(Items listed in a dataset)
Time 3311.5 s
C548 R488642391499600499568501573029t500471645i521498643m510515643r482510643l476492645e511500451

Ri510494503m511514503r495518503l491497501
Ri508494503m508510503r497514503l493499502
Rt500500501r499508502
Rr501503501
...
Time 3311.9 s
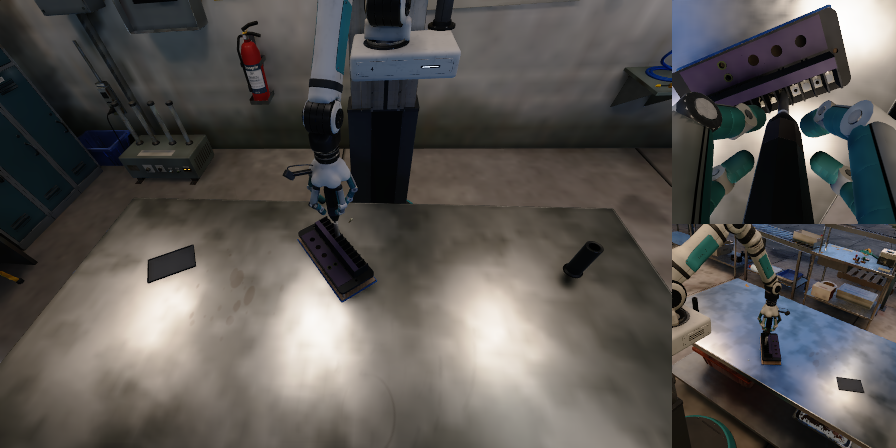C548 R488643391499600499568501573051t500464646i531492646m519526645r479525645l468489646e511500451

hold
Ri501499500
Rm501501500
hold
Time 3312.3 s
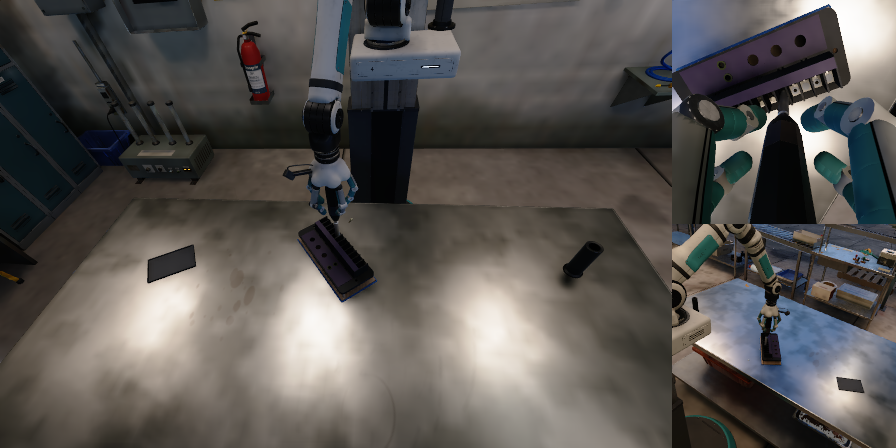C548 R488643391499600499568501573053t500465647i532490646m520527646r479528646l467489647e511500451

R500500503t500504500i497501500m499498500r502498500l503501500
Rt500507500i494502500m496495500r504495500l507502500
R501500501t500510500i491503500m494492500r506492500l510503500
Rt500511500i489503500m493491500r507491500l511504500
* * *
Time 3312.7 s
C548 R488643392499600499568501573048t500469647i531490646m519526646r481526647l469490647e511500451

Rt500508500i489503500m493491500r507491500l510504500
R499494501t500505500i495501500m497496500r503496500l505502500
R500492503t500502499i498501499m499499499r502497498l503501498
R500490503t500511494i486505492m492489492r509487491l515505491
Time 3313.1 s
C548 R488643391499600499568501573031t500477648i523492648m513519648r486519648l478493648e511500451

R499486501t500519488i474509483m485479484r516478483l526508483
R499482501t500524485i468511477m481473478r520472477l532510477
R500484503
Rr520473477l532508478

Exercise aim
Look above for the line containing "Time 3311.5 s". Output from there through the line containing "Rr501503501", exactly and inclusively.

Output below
Time 3311.5 s
C548 R488642391499600499568501573029t500471645i521498643m510515643r482510643l476492645e511500451

Ri510494503m511514503r495518503l491497501
Ri508494503m508510503r497514503l493499502
Rt500500501r499508502
Rr501503501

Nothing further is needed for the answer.